Seven Signs He’s the One.

Jia Deshpande frowned at the blinking cursor, trying to ignore the voice in her head screaming, There is no such thing as “The One”!

Jia looked around discreetly at the other writers in the office typing away at their keyboards before switching to an Incognito tab and logging in to her WordPress account.

New blog post for Love Better with J

Title: There Is No Such Thing as “The One”

Save as draft.

“Hey.”

Jia jumped. She quickly switched tabs to the Mimosa India article she was being paid to write and spun around in her revolving chair to smile at her boss. “Hey, Monica,” she said, her voice as steady as she could make it.

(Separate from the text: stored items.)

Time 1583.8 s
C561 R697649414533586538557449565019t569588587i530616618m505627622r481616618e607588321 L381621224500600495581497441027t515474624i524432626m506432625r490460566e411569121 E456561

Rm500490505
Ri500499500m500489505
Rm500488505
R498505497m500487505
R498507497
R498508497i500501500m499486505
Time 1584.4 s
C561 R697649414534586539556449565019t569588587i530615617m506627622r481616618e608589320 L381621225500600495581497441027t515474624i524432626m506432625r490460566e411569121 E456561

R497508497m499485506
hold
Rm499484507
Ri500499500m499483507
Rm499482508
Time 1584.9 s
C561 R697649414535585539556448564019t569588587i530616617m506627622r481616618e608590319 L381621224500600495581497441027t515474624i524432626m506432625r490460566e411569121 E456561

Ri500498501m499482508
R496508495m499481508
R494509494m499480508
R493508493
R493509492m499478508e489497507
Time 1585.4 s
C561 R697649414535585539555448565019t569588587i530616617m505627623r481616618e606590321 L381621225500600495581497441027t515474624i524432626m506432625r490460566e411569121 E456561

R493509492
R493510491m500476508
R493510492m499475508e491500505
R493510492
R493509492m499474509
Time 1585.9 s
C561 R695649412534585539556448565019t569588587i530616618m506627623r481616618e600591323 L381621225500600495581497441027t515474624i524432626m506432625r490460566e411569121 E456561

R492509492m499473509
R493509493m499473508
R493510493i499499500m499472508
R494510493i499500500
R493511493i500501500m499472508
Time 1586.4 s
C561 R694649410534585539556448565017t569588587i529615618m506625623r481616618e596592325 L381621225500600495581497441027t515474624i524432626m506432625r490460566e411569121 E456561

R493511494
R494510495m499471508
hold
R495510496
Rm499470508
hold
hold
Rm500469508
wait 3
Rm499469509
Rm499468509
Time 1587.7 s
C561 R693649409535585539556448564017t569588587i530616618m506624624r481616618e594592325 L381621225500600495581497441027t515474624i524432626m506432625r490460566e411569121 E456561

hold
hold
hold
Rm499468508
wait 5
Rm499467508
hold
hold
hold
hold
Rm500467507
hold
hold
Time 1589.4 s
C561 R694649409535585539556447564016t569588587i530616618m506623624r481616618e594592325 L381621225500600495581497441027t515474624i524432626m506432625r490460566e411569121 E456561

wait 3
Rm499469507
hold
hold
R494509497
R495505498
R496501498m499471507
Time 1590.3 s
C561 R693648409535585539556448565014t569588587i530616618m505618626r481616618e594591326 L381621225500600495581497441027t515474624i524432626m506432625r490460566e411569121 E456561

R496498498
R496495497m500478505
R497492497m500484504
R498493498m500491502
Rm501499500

Monica Shroff took a sip from her coffee mug and eyed the mostly empty Word document on the screen before returning her gaze to Jia. “I see you’re working on the One article.”

“Yes—yes, I am,” Jia said, chin up and a confident smile on her face, as an idea came to her that would increase the word count and cut her work in half. “I was actually thinking of getting some readers to chime in, too.”

“Hmm?” Monica raised a brow.

“Like this.” Jia turned back to her screen and typed out, #1: He also tries to keep the spark alive, so it’s not just you doing all the work. “And then we get a reader to talk about how her SO does this, and that makes the article all the more relatable to other readers.”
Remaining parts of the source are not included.